The Fragile Bonds of Cancer

CURESpring 2011
Volume 10
Issue 1

A doctor ponders the loss of a patient.

I went to another wake today: A 50-year-old woman, in the prime of life, struck down by cancer. I was her oncologist. I went to pay homage to her life, to hug her family once again, to walk the final leg together of what was an intense two-year journey. All that needed to be said had been said many times before. I shed my tears a month ago when her condition took a dramatic downward turn; I didn’t know if I would once more.

As I drove toward the funeral home, I encountered heavy traffic. I thought to myself, It couldn’t be…all for her, could it?
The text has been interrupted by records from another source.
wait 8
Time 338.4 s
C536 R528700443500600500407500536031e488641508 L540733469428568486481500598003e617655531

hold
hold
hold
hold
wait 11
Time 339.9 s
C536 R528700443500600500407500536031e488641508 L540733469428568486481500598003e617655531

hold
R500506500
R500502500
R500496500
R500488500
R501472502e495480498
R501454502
I looked ahead and saw a police officer directing traffic. Cars were being diverted to the shopping center across the street; the funeral home parking lot was full. Of course, it was all for her, for Sue.
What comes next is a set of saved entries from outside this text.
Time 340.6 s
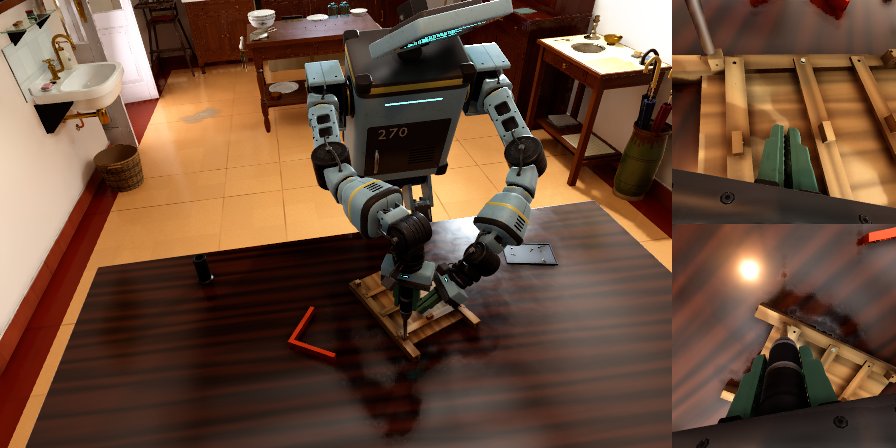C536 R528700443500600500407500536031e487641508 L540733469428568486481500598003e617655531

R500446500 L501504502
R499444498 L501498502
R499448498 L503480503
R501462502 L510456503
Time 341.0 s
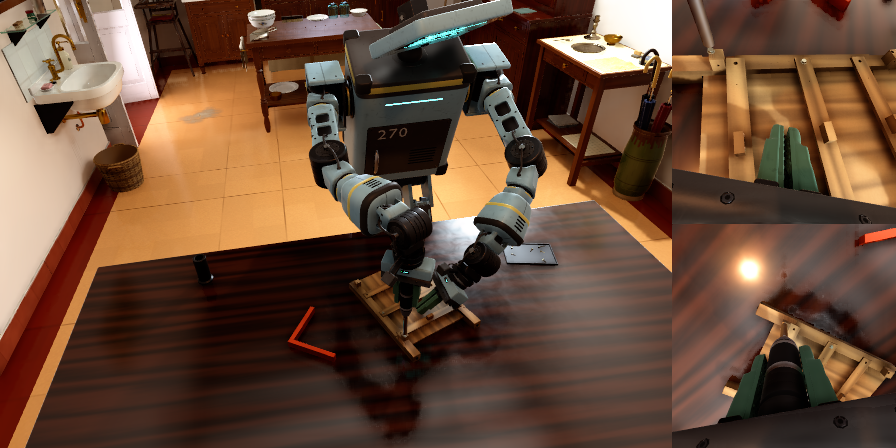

Sue had legions of friends. She was deeply caring and intelligent—someone who could see right through the fluff in life and insincerity in certain people. She survived a major car accident when her three children were young and prayed that she’d make it to see them grown. She survived a divorce and raised them on her own, her way. When the diagnosis of pancreatic cancer hit, she faced it with fierce inner strength and a focus on living as long as possible, in the context of her life, so that she could put the finishing touches on her children (now in their 20s). It was always about the children.

Keeping memories alive and maintaining a connectedness amongst those who will never forget the deceased is an essential part of feeling joined to humanity.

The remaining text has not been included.